Why Orange Is The New Black Can't Lose Laura Prepon
Netflix
Yesterday Buzzfeed reported that Laura Prepon, the owner of the most critically divisive eyebrows on Orange Is the New Black, was springing herself from women’s prison, returning for the second season only long enough to close the arc of Piper’s hot ex, Alex Vause. An hour and a half after the news had been posted (and commenters had roundly responded with frowny faces and hopes that she would stick around if offered more cash), Netflix called the story “not accurate.” If she were leaving, it would be a strange choice: Vause is the best role she’s played since That ’70’s Show‘s Donna Pinciotti, and OITNB one-upped Netflix originals House of Cards and Arrested Development (the reboot, that is) by getting renewed before it even debuted. Why risk losing that momentum?
Even if you’re not a Vause fan — and I am not particularly a Vause fan, mostly because any scene time stolen from Crazy Eyes is a felony — her relationship with Piper is the glue that holds the plot together. She’s the reason that Piper is in prison in the first place, after all, having seduced her into becoming a drug mule a decade before they both were sentenced (and, perhaps, the person who named Piper two years before the statute of limitations ran out on their drug trafficking charge). The show takes plenty of liberties from its source material, Piper Kerman’s memoir of the same name, and though Prepon’s Vause doesn’t look like “a short, raspy-voiced Midwesterner who looked a bit like a white Eartha Kitt,” she certainly has a handle on the “impossibly cool” part. It’s not tough to imagine falling in love with Vause and then regretting it, or having her evilly yank your heart right back after you’ve spent a day in the SHU.
In her memoir, Kerman refers to Vause’s character as “Nora Jansen,” also a pseudonym; during part of her time served, Kerman and her mysterious drug lord ex-girlfriend shared a cell, which Kerman claims helped her accept responsibility for her crimes. While much of Kerman’s real life is accessible to non-threatening stalkers (threatening stalkers, you can stop reading now) who want to see how much she resembles the actress who plays her, Taylor Schilling (answer: a lot), it’s tough to dig up the real identity of the inspiration for Alex Vause, and of course you could argue that that’s none of our business anyway. But she’s a critical piece of the puzzle, the answer to the question Kerman poses preemptively on her blog: How did a “nice blonde lady,” one of those ladies who have “loving families, Seven Sisters degrees, and no priors,” end up in the clink? The answer is one that adapts awfully well for television: She was in love. The bad kind.
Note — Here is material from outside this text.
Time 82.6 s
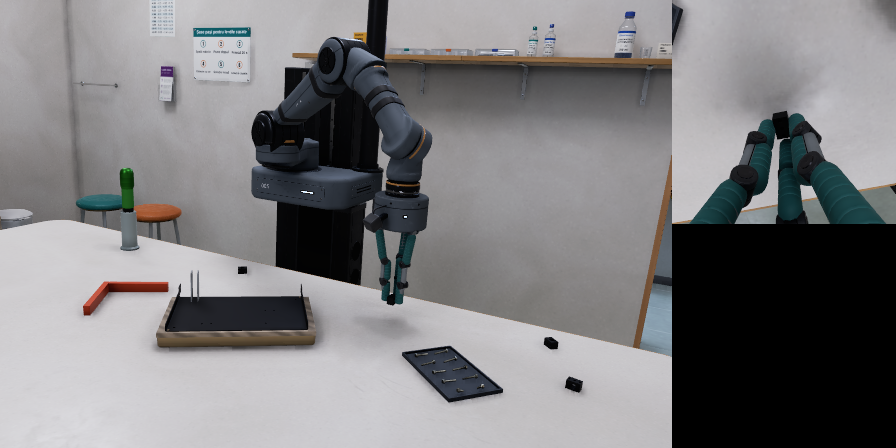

One of the surprises about Orange Is the New Black is how light it is. Much of that can be attributed to the fact that the horrific things that happen to and around Piper in the Litch lockup are leavened by her chemistry with Vause, their sexual tension somehow knotting all of the loose ends of Piper’s past together so that she’s never completely isolated or swallowed up by her circumstances. It’s a given that prison is a bleak place, and it isn’t easy to paint it as a setting that is as often dangerous as it is unexpectedly hospitable. The inmates’ separation from their families creates a void (a topic that Kerman touched on earlier this week in a New York Times editorial, which is well worth a read) that needs to be filled by their bonds with each other, and Vause’s connection with Piper is much more than a substitution formed under extreme circumstances. It’s more titillating and rich than anything that could be cooked up over a 15-month term, more threatening to her future marriage and general life trajectory once she earns her freedom, raising the stakes exponentially. We understand Piper as someone who doesn’t want to cheat on her fiancé, because she is, at her core, good — but everyone also seemed to understand Piper, and the real Kerman, as someone who would never have taken drug money to Belgium in a Tumi bag. In order to buy that her character would be capable of either, we have to invest in Vause as the most powerful villain in the OITNB world.
Alex’s continued presence gives Piper a shadow, coloring her personality with 50 shades of orange. Take her away, and suddenly Piper’s only options are to revert back to a Master Cleanse–hyping yuppie suffering through her sentence, or a fickle sadist who simply seeks out a new bad girl to blame for the corruption of her virtuousness. Unless Vause is truly special, Piper is just a schmuck. The reason the show is great is that Piper is not a schmuck, and neither, really, is anyone else. They each fought their demons (and then the law) and lost, and the demons that haunt OINTB are one of the major reasons to tune in. Straighten up your glasses, Prepon, and look at what you’ve done.